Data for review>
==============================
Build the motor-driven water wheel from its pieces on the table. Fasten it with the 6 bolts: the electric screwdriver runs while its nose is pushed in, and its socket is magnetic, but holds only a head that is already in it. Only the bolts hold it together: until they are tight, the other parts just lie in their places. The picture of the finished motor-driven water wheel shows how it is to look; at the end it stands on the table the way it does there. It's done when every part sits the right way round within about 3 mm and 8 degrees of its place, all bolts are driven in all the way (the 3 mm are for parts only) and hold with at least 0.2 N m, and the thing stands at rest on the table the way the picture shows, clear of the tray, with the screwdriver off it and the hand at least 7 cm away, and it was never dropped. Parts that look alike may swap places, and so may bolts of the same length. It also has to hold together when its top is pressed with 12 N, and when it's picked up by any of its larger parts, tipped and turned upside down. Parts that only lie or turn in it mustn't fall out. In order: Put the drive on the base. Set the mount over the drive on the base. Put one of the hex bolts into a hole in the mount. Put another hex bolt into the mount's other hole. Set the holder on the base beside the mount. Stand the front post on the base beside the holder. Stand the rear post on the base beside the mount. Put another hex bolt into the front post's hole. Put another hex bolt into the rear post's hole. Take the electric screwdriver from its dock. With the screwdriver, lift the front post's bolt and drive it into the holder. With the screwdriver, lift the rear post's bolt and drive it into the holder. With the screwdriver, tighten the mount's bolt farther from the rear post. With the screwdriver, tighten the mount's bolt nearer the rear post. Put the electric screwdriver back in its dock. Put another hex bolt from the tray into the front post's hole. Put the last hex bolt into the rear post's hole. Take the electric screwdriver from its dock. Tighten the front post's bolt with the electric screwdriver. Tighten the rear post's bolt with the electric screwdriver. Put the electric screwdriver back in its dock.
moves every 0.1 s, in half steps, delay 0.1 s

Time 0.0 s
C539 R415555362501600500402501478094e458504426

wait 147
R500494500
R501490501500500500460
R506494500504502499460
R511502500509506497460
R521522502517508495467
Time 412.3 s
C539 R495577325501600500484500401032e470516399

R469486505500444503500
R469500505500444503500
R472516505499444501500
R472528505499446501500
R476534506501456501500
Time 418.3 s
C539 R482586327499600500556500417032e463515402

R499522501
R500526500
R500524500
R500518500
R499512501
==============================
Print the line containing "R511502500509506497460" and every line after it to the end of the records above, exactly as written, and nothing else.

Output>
R511502500509506497460
R521522502517508495467
Time 412.3 s
C539 R495577325501600500484500401032e470516399

R469486505500444503500
R469500505500444503500
R472516505499444501500
R472528505499446501500
R476534506501456501500
Time 418.3 s
C539 R482586327499600500556500417032e463515402

R499522501
R500526500
R500524500
R500518500
R499512501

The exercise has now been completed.